Inflation expectations appear stable but warrant careful monitoring as lingering supply constraints worsen price increases associated with the reopening of economies, the heads of the Federal Reserve, ECB and BOJ said Wednesday.

"The current inflation spike is really a consequence of supply constraints meeting very strong demand and that's all associated with the reopening of the economy, which is a process that has a beginning, middle and end," Fed Chair Jay Powell told the ECB's Sintra conference.

"If it lasts long enough, will it start changing the way people think about inflation? We do not see evidence of that now. If we were to see sustained higher inflation and that becomes a concern we will certainly use our tools to make sure inflation is consistent with our goal."

Powell and his counterparts at the ECB, BOE and Bank of Japan agreed supply bottlenecks were dragging on for longer than expected with little certainty as to when they might abate. That might cause "transitory" inflation to persist.

AVOIDING SECOND ROUND EFFECTS

"We monitor very carefully how lasting transitory price increases could eventually have, and in particular we're very attentive to inflation expectations and making sure they're well anchored," ECB president Christine Lagarde said.

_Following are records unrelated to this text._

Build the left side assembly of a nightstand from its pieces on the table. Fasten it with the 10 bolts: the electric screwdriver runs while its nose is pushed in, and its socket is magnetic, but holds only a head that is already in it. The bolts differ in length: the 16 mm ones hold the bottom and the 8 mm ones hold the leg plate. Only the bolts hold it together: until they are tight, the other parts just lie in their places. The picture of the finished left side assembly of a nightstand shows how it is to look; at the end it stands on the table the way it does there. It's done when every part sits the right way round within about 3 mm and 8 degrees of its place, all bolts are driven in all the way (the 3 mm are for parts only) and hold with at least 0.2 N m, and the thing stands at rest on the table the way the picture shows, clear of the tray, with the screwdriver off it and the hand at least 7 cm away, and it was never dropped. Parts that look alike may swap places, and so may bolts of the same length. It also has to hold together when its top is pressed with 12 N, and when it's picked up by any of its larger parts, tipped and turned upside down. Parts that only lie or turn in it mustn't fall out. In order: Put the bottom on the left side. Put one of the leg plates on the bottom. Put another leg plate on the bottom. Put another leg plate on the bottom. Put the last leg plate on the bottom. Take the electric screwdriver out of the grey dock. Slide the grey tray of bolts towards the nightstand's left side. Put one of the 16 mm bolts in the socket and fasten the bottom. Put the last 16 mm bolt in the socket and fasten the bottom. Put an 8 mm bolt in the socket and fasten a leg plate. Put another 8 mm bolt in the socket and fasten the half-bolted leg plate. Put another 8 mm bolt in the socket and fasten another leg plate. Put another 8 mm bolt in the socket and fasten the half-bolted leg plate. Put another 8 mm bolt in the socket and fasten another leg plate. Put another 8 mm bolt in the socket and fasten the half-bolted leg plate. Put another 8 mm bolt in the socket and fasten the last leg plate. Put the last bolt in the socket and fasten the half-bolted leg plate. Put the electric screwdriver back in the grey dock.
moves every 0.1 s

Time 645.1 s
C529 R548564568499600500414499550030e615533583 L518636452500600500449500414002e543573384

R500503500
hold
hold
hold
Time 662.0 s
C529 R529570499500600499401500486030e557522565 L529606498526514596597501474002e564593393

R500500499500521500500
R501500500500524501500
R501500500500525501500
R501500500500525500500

So far, they've risen about 50 bps, "still at a distance to our 2% target." Further, the ECB is "not seeing widespread contamination of those price increases into wages that would produce a second-round effect that we would be very attentive to."

"The evolution of expectations, that is where we have to be very focused in terms of policy," BOE Governor Andrew Bailey said. "Monetary policy can't solve supply-side shocks," he said. "What we have to do is focus on the potential second-round effects from those shortages."